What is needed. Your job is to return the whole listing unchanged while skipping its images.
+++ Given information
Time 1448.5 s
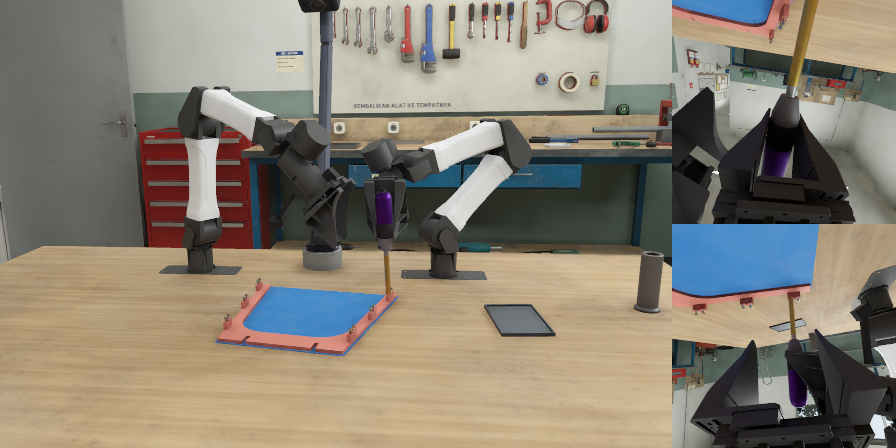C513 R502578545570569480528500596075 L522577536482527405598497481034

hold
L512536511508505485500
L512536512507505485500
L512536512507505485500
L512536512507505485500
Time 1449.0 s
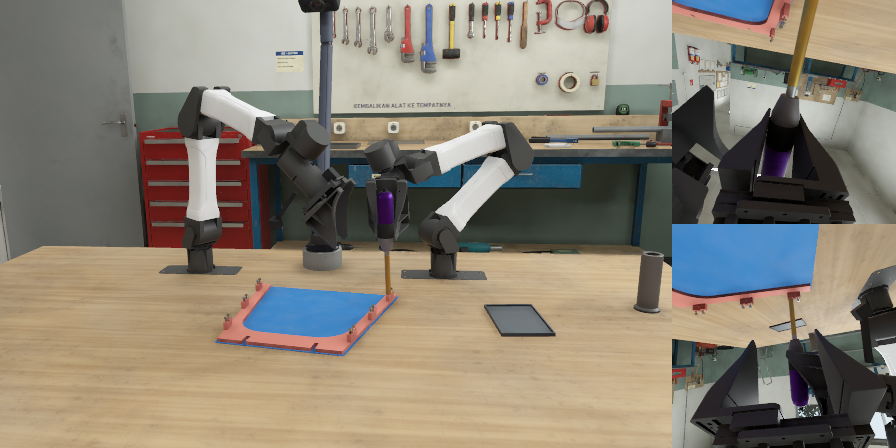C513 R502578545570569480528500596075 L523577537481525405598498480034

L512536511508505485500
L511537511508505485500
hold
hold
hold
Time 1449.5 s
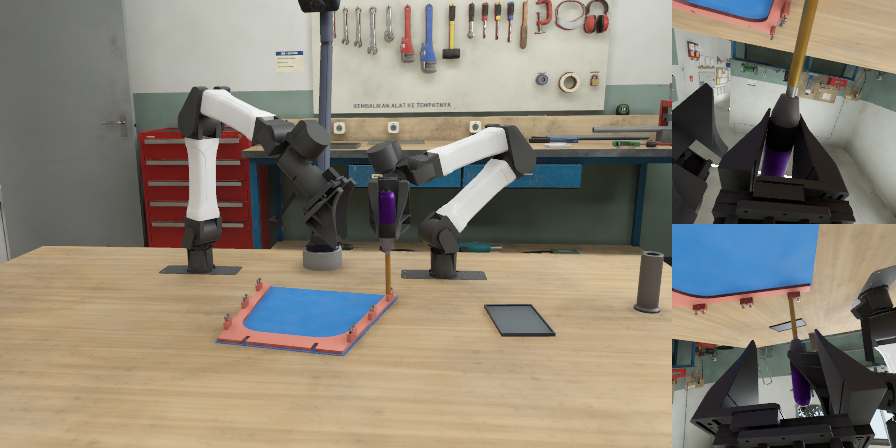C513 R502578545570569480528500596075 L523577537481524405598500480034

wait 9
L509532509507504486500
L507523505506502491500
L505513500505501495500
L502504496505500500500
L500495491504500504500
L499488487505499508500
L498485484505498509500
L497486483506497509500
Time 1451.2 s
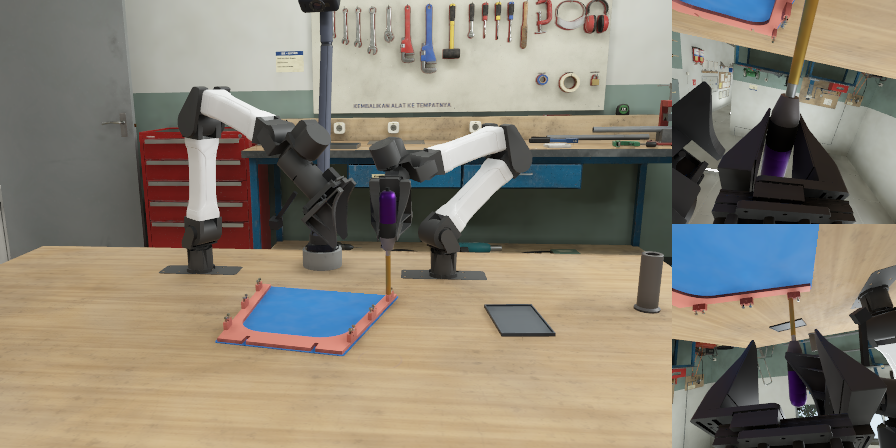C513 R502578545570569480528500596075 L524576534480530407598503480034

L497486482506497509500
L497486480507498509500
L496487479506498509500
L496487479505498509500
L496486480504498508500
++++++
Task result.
Time 1448.5 s
C513 R502578545570569480528500596075 L522577536482527405598497481034

hold
L512536511508505485500
L512536512507505485500
L512536512507505485500
L512536512507505485500
Time 1449.0 s
C513 R502578545570569480528500596075 L523577537481525405598498480034

L512536511508505485500
L511537511508505485500
hold
hold
hold
Time 1449.5 s
C513 R502578545570569480528500596075 L523577537481524405598500480034

wait 9
L509532509507504486500
L507523505506502491500
L505513500505501495500
L502504496505500500500
L500495491504500504500
L499488487505499508500
L498485484505498509500
L497486483506497509500
Time 1451.2 s
C513 R502578545570569480528500596075 L524576534480530407598503480034

L497486482506497509500
L497486480507498509500
L496487479506498509500
L496487479505498509500
L496486480504498508500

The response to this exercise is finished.